Early on in the book Ridley makes the error of confusing the human 'mind' with 'brain function' (74), a misnomer that continues throughout, e.g., 'human minds are never isolated' (204, 208). Though it is clear that Ridley has no knowledge of the philosophy of mind and fails to understand the many arguments concerning mind / body dualism he makes a rather gratuitous attempt to rubbish philosophers. To take one example. Ridley argues that the strive for reproduction 'immediately explains something that Aristotle, Descartes, Rousseau and Hume had not even realized needed explaining: why people are nice to their children..." (237). 'People are instinctively nice to their children because their genes make them that way, and their genes make them that way because genes that do so survive -- through the children -- at the expense of genes that do not' (242). This leads to some rather gratuitous claims, such as the verdict that the gene SRY 'sets in motion the sequence of events that (usually) leads to men sitting on couches drinking beer and watching football while women shop and gossip'(247). At this point it is hard to disagree with Mary Midgley's comment, which Ridley quotes and then quickly dismisses, that 'genes ... are just protein recipes; "they cannot be selfish or unselfish, any more than atoms can be jealous, elephants abstract or biscuits teleological"' (237).
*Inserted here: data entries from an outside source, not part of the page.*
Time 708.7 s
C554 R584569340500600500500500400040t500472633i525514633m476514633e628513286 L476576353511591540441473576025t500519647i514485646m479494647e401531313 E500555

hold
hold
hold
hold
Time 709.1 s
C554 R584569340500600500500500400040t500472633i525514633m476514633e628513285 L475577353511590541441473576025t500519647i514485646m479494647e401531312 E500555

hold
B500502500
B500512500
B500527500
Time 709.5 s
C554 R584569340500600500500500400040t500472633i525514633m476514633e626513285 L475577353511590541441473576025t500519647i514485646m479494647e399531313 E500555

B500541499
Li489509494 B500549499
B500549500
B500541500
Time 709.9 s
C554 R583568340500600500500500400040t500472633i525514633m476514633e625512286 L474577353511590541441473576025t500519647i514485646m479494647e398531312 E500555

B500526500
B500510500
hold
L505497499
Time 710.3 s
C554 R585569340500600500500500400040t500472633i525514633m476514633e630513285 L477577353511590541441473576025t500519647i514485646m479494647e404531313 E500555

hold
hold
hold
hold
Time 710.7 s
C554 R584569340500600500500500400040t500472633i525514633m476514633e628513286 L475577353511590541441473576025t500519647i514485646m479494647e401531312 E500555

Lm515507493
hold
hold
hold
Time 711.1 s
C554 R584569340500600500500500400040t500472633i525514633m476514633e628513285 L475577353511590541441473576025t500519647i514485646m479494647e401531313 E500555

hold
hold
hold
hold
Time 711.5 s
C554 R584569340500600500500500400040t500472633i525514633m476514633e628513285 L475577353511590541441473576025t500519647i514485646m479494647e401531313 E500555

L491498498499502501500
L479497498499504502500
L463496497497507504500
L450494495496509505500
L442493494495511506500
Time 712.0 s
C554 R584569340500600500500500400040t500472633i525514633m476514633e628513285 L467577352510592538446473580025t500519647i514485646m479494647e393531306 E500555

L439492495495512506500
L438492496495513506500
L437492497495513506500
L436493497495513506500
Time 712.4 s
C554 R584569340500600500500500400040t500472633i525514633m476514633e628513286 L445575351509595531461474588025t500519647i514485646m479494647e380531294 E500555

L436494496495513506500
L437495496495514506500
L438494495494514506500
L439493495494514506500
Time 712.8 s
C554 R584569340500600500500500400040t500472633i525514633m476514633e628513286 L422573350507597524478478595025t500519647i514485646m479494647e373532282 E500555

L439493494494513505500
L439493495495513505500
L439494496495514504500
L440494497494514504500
The main problem with this book lies in its mish-mash of controversial scientific data, its need to both accept and dismiss genetic determinism, its failure to fully explain 'nurture' (which says nothing about perception, affects, reason or intuition) its confusion of mind with brain and its lull of perpetual contradictions, through which, it is clear, Ridley remains unsure of his own position. Though Ridley turns, in his last chapter, to a discussion of 'freedom of will' the absence of any philosophical literature (which is vast) is all too apparent. It is therefore difficult to determine to whom this book will appeal. Its mix of pop-psychology and pop science is no doubt aimed at this market but its place in the nature/nurture genre remains shallow. This is summed up in the last sentence, 'Nature versus nurture is dead. Long live nature via nurture' (280).

 

© 2003 Eccy de Jonge

 

Eccy de Jonge is lecturer in philosophy at Middlesex University, UK and the author of Spinoza and Deep Ecology: challenging traditional approaches to environmentalism (Aldershot: Ashgate, 2003).